I was pondering to myself one day "how does a flute work?". It bothered me because I knew that our voices and reed instruments work by vibrating quickly, which pushes the air, creating a pressure wave. This couldn't be the case with flutes because the mouthpiece does not move.

All I could find was preschool explanations. I wanted the college professors explanation.

So lacking any support from the internet, I devised a theory on how the sound is produced when a flute is blown. I am looking for opinions and constructive analysis. 

When a flautist blows over the hole just right, the hole disrupts the stream causing oscillating eddies. 

These eddies are the pressure wave. They bounce around against the walls, causing the air inside to vibrate at the frequency of these eddies. When a hole is opened, like when the flautist releases their finger, the resonant property of the air is reduced, raising the frequency. 

So how far off the mark do you suppose I am?

I am no master in fluid dynamics, I just thought it would be fun to do some science: observe, collect data, use data to form a theory to explain a phenomenon.

Edited April 29, 2018 by Jason Summer

[MigL]

I could be wrong, but I would think that the flute, with its holes, is a variable length resonating cavity, much like the differing lengths of pipe on a pipe organ, the blocking/unblocking of holes alters the tube length, and so the resonant frequency, corresponding to the various musical notes.

This would mean that the initiating vibration has to occur in the mouthpiece.
Unfortunately I have no idea what composes the mouthpiece on a flute, as the only exposure I've ever had to flutes was from an episode of Star Trek TNG called 'The Inner Light' ( one of my favorites ).

[Jason Summer]

Yes, I think so. My main concern was figuring out how organs, whistles, and flutes make their sound, since they don't have any moving membranes like other instruments.

[Strange]

Isn't this an example of the Bernoulli effect? The air flowing over the opening reduces the pressure and draws some air out. The low pressure wave flows down the tube and is reflected back from the end causing an oscillation at the resonant frequency of the tube.

Anyway, I have always assumed that is how it works. Not sure how the holes in the tube tune the frequency though ... does the wave get reflected back from the place where a hole is? But I don't see why that would happen...

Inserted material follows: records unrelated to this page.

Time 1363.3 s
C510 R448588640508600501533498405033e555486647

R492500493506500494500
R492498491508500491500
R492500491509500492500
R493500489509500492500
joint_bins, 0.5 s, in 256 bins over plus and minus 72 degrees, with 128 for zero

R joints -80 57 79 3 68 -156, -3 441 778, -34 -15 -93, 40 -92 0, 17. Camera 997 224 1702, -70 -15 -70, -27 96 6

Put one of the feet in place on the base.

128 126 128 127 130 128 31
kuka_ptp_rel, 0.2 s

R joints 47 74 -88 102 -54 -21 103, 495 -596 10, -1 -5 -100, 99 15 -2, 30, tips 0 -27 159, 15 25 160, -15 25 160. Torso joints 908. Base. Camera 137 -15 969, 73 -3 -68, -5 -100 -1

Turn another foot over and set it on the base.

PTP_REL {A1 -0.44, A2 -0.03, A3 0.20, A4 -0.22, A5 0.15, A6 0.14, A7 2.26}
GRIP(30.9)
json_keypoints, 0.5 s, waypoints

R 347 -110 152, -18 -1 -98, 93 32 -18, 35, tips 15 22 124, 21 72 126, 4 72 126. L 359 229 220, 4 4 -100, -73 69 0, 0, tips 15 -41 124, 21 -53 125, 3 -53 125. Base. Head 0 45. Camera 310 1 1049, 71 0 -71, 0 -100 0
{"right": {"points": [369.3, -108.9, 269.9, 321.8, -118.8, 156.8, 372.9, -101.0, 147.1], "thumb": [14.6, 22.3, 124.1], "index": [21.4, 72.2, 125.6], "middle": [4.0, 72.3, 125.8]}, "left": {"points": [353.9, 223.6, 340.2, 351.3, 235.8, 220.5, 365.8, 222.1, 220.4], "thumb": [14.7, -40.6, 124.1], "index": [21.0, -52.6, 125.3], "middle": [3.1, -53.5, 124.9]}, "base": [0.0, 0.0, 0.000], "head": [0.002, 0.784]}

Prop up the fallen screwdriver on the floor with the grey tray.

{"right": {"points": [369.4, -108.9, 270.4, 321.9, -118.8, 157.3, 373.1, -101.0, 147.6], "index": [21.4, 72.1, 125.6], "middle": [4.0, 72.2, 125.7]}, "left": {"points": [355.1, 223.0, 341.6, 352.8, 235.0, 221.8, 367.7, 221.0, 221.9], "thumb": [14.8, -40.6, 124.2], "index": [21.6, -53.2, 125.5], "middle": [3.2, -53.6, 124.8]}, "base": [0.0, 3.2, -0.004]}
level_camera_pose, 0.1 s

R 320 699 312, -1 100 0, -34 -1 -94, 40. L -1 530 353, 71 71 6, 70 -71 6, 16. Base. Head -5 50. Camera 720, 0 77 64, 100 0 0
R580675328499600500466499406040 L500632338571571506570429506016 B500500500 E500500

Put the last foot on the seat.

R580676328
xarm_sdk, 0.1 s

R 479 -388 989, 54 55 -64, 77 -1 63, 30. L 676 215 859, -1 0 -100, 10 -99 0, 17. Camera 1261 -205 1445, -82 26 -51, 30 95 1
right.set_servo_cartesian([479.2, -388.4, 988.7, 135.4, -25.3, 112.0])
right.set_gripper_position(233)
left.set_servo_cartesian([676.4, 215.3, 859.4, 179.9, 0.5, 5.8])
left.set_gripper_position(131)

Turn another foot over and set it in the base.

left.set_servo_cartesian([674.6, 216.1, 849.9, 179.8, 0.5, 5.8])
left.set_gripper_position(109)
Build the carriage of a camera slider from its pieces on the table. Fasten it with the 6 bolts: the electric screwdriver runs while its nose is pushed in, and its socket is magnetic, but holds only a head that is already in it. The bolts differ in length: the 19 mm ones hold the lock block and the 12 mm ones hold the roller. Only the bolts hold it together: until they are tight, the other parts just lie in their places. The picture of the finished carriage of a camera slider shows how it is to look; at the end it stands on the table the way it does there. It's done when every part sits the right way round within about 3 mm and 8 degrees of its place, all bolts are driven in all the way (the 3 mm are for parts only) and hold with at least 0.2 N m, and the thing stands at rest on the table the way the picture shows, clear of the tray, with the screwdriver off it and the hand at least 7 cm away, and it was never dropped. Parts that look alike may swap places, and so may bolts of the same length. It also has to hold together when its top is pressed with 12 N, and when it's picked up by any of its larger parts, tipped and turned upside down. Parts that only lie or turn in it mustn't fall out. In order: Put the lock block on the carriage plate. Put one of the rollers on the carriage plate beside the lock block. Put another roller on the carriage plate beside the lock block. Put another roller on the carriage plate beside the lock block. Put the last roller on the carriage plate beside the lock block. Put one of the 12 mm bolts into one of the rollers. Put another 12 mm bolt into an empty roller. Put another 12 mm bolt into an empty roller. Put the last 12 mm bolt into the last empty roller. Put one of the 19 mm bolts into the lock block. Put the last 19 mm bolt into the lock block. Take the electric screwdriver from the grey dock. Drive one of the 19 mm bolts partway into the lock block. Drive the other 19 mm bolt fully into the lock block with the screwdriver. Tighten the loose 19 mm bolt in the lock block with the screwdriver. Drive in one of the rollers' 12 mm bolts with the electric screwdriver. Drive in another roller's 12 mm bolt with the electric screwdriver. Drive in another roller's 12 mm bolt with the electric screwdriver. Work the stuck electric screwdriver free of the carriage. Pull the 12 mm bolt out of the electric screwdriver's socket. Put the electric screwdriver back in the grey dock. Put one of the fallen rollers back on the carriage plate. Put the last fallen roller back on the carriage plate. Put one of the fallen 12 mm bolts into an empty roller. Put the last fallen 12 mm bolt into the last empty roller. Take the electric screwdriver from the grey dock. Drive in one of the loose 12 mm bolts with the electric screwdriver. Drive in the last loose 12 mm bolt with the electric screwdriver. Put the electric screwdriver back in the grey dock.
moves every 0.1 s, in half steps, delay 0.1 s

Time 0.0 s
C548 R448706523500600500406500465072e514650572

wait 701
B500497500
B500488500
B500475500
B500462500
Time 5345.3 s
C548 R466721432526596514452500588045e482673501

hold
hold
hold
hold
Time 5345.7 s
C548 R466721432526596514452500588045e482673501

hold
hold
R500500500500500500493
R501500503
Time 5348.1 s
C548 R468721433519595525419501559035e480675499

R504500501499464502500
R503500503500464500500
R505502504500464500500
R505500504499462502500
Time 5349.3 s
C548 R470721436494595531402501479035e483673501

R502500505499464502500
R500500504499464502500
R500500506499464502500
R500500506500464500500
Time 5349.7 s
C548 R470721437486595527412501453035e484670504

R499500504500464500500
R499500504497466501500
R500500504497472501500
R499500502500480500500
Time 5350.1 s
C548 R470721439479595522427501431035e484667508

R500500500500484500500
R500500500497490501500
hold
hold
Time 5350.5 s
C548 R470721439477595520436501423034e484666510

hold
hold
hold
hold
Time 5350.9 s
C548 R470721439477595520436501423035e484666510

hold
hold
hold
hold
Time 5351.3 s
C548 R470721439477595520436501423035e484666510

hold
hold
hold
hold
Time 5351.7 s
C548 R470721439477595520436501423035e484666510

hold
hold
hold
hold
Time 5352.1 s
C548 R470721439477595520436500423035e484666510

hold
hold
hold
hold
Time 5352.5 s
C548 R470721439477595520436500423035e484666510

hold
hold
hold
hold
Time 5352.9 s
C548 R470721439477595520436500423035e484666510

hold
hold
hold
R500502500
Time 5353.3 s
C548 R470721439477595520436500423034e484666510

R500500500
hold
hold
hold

Edit: I just found this, which suggests that you were closer then me: http://www.lewpaxtonprice.us/fltphys.htm

But it is complicated; especially when it comes the function of the holes!

Edited April 30, 2018 by Strange
link

[Jason Summer]

So the holes being opened actually causes less resistance of movement within the chamber, which speeds up the cycle. Nice!

[studiot]

Flutes and recorders act as open pipes.

Reeded instruments like the clarinet act as closed pipes.

A pipe has a node at a closed end and an antinode at an open one.

https://www.google.co.uk/search?source=hp&ei=GinnWoSGNYakwAL816mgCg&q=is+a+flute+open+or+closed+at+the+end&oq=is+a+flute+open+or+closed+at+the+end&gs_l=psy-ab.3..33i22i29i30k1l5.1682.8680.0.9153.36.35.0.1.1.0.124.3295.24j11.35.0....0...1c.1.64.psy-ab..0.34.3130...0j46j0i131k1j0i46k1j0i131i46k1j46i131k1j0i3k1j0i10k1j0i22i30k1.0.Hg4WwcekEgc

Edited April 30, 2018 by studiot

[Enthalpy]

The tone holes act on the height by changing the length of the vibrating air column hence the resonant frequencies. Pretty much any book gives a decent first-approach explanation to this. Building instruments would need more than a first approach.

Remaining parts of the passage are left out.